The final exams were over, and I was monopolising all the PCs to calculate regions of a
heavily zoomed-in part of the Mandelbrot set. I sellotaped the printouts together to make
some big black-and-white posters. Great fun! I was really into fractals then - they seemed
to live on the Moon! This photo looks really dated now...brings back a weird mixture
of memories...
COMPUTER LAB 1992
09 MARCH
5th annual general meeting of the Bonsai Glitch Club,
sponsored by BEFLIX Corp. ("The Digital Corruption Company").
This years' topic was "Trim Hard, Crop Hard for a Healthier, Denser Glitch".
Then we all went off to Joan's for a mad evening of Vectrex Pinball.
Here's a photograph I took of the screen.
INTRACHEMATOIJD
03 MARCH
This pic is just part of a web advert. I'd tell you the name of the company
offering these dating services, but I don't want to contaminate my lovely
abstract site :) People are always asking me what the titles to the
glitch art images mean. Actually they don't. So will someone please ask?

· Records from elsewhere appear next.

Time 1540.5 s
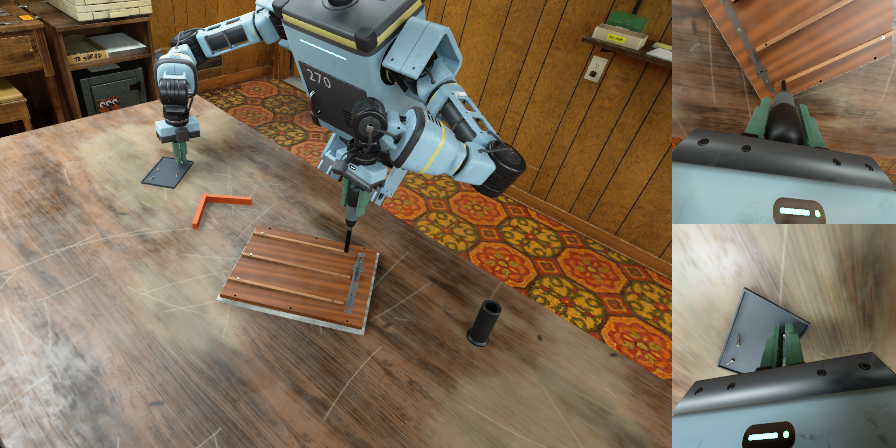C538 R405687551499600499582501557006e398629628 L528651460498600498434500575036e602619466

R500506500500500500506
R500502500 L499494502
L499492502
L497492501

Then I'll be able to blather on about it at great length the next time
you drop by again. Ta muchness!
HUORECEFLENE-A
02 MARCH
I can give you retro! I can't give you the moon on a yellow stick,
but retro is on my radar. Glitch art in 1970's turquoises and browns. Yum.
When I was about 7 me and my Mum went to see a neighbour called Joan
who lived across the street, and I was amazed by all the turquoise stuff
in her kitchen. Fridge, iron, cooker, cups, table, chairs - turquoise
everywhere. I later learned that this is what people did in 1978 - they
purchased turquoise items for the home.
This glitch was made by making a Commodore C128 emulator execute a
Commodore Vic20 emulator. Incestuous eh? The result is similar to
what happens with humans - disturbingly mangled, a level from
Manic Miner or Jet Set Willy made from chemically-altered-state pixels.
JOAN'S KITCHENETTE
01 MARCH
Just got a moment to write this before going out tonight - sorry for
the slightly lower quality of glitch art in last month's offerings. I'm very, very
busy right now with some exciting glitch projects which I'll tell you
more about when things are more concrete.

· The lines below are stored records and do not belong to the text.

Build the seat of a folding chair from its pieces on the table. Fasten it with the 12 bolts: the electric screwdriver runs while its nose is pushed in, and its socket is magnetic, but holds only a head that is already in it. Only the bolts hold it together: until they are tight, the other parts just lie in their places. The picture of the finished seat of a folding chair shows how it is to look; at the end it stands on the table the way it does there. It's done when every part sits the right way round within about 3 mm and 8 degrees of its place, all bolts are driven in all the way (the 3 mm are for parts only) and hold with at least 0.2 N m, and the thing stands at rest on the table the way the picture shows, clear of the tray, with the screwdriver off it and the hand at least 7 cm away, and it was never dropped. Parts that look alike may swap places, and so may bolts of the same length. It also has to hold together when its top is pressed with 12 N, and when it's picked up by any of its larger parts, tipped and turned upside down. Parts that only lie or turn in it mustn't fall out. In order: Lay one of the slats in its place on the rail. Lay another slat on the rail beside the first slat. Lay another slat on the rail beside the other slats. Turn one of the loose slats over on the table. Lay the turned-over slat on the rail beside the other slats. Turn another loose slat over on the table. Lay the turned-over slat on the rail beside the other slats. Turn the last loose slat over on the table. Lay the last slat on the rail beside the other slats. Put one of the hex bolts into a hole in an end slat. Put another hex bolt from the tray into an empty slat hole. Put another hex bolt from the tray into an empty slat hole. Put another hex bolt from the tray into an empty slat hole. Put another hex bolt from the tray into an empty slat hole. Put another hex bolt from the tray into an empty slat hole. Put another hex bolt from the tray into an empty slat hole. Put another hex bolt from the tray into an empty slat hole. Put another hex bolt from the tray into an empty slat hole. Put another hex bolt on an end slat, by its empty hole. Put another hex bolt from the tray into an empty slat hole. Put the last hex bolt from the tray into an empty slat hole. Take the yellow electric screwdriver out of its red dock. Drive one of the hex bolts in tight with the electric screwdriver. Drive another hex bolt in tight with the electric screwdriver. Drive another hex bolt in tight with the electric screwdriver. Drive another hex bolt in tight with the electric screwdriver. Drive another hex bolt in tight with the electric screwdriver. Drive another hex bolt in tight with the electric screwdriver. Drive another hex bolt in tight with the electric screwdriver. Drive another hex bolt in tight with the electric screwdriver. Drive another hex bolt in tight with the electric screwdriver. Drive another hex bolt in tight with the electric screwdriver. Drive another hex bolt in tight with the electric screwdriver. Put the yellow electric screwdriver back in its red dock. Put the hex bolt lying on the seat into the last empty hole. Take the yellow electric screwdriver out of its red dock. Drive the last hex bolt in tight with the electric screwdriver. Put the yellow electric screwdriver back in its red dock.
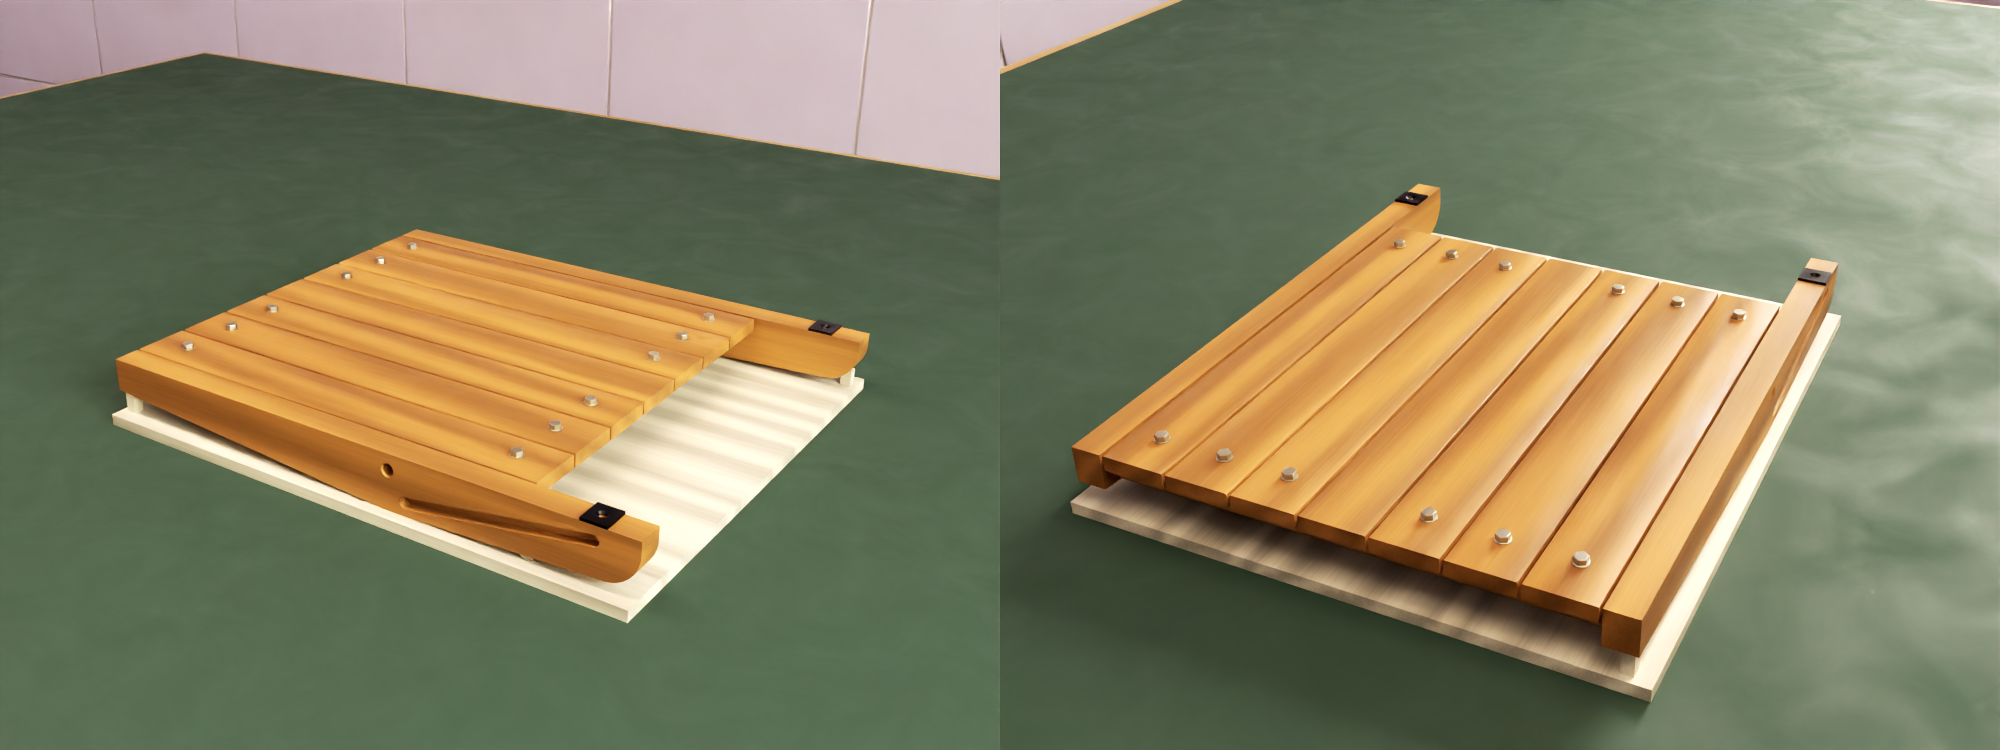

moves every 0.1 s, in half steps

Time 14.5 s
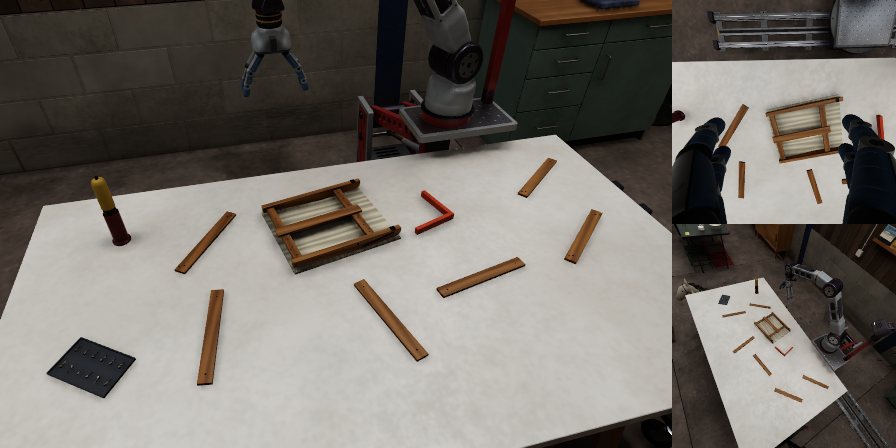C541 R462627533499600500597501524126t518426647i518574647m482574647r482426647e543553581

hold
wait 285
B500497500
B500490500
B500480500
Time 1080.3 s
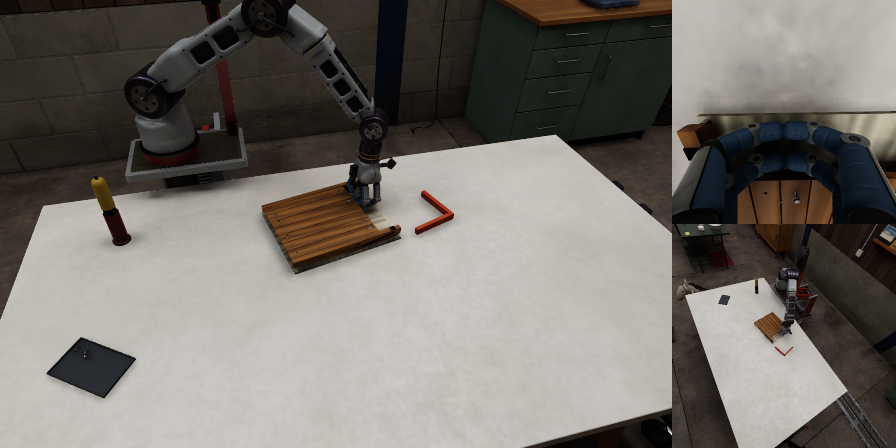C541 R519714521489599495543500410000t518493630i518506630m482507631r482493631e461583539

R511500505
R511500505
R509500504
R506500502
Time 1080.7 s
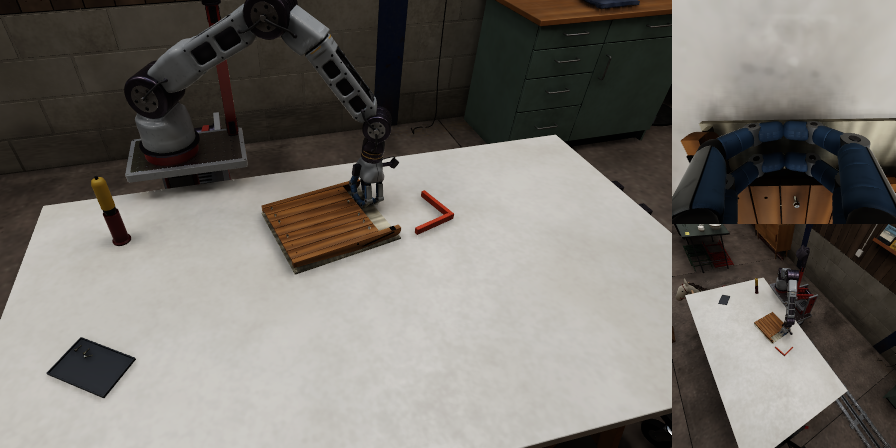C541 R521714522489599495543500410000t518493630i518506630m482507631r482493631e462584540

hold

Been selling the glitch concept to the Russians - it's like plutonium over there!
OK, look I've got 11 minutes in which to make a great bit of glitch-art
before I go and get schmoozled. And this is the result: It's a bit of VIC20
with the Double Size and Single Scan settings to give the rasterized effect.
Very 60's! I love straight lines. Horizontal ones are the best.